マクラーレン F1ラスベガスGPでW失格: 0.12mmの摩耗でタイトル争い激変

プランクには4つの測定点があり、前方と後方にそれぞれ2つずつが設けられている。ノリスのマシンでは、レース後の9mmの下限をフロント右で0.12mm、リア右で0.07mm下回っていた。ピアストリのマシンでは、右側でそれぞれ0.26mmと0.1mm不足しており、加えて左フロントでも0.04mm不足していた。
この状況の根源は、FP2で赤旗によりロングランを行えず、さらにFP3が湿ったコンディションで実施されたことにあった。
すべてのチームは、マシンから可能な限り最大のアンダーボディ・ダウンフォースを引き出そうとしており、リアの車高が低いほどダウンフォースは増加する。通常のプラクティスから得られる指標データがない状態で、マクラーレンの「どこまで低くできるか」という見積もりは、結果的に楽観的すぎた。
マクラーレンのチーム代表アンドレア・ステラは、後に次の声明を発表した。
「レース中、両マシンはプラクティスでは見られなかった予期せぬ激しいポーポイズ現象を経験し、その結果、路面との過度な接触が発生した」
「我々はこのマシン挙動の理由を調査しており、レース後に判明した両マシンの偶発的なダメージの影響も含め、フロアの動きを増大させた原因を検証している」
「選手権争いが重要な時期において、今日のポイントを失ったランドとオスカーに謝罪する」
「またチームとして、我々を支えてくれるパートナーやファンの皆様にも謝罪する。皆様のサポートにはとても大きな意味がある。この結果は極めて残念だが、我々はシーズン残り2戦に完全に集中している。」
F1マシンのフロアがどのようにチェックされるか、そしてノリスとピアストリの失格につながった極めて僅かな差異の例ポーポイズが起きていたという事実は、2022年と2023年のこのレギュレーション初期に非常に蔓延していた現象であるものの、現在ではチームが概ね対処している現象である。そのため、これは高速コーナーでマシンのアンダーボディが失速(スタール)していたことを示唆している。それ自体が、マシンが高速域で発生するダウンフォースによって、想定より低い車高で走行していたことを意味している。

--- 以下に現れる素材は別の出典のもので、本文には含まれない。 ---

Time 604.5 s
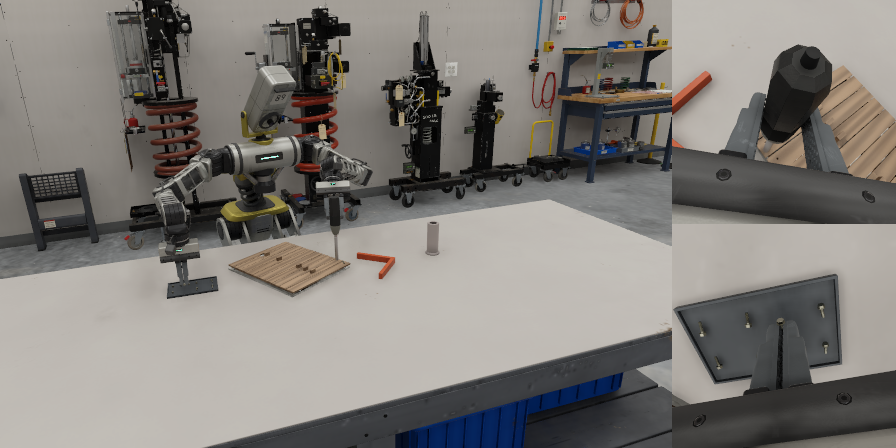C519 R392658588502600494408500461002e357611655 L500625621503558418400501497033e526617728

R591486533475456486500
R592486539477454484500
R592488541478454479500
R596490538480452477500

レースのかなり早い段階から、ノリスはレースエンジニアのウィル・ジョセフから、ターン5、11、17でリフト&コーストを指示されていた。ターン5はタイトな右コーナーだが、進入にバンプがあり、フロアが接地する可能性がある。ターン11と17は高速の左コーナーで、ダウンフォース(速度とともに二乗で増加する力)によりマシンが極端に低く走る領域である。
この状態が、タイヤとサスペンションのエネルギー周波数が同期しなくなり、アンダーボディのダウンフォースが急速に失速・再付着を繰り返すポーポイズ現象を誘発すると、プランクの摩耗は大きくなる。
チームはプランク摩耗をリアルタイムで直接測定することはできないが、マシンには荷重センサーが装備されており、この累積データを基にプランク摩耗を推定することができる。レースが進むにつれ、その問題が重大であることが明らかになっていった。
ライバルチームに問題の本質を悟られないようにするため、ノリスとピアストリへの無線では、単にリフト&コーストの指示のみが伝えられた——これは通常、タイヤ摩耗や燃料消費、ブレーキ温度を抑えるために用いられる手法である。
ノリスが最後の4周で1周あたり最大3秒もペースを落とした頃には、これはタイヤやブレーキの問題ではないことが明らかだった。したがって、燃料が理由だという推測が広がり、ジョセフもノリスに「燃料はもう大丈夫だ」と無線した。
しかし、過剰なリフト&コースト——最後の4周でノリスは以前のペースより1.5秒、2秒、3.6秒、3.6秒と落としていった——はFIAスチュワードの注意を引き、レース後のマクラーレン2台のプランク摩耗チェックにつながった。そこでいずれも最低許容値である9mmを下回っていたため、残りのトップ10フィニッシャーのプランクもチェックされ、こちらは問題がなかった。
FIAは「違反は意図的ではないと強く認識している」としつつ、「この規則や前例には、失格以外の処分を認める規定がない」と述べた。
失格がなければ、ノリスは残り2戦でピアストリに30ポイント、フェルスタッペンに42ポイントのリードを保持していた。しかし現在は、ノリスはフェルスタッペンとピアストリの双方に対し24ポイントのリードとなっている。
2025年の残り2戦を前に、ドライバーズ選手権争いに新たなドラマが加わったことになる。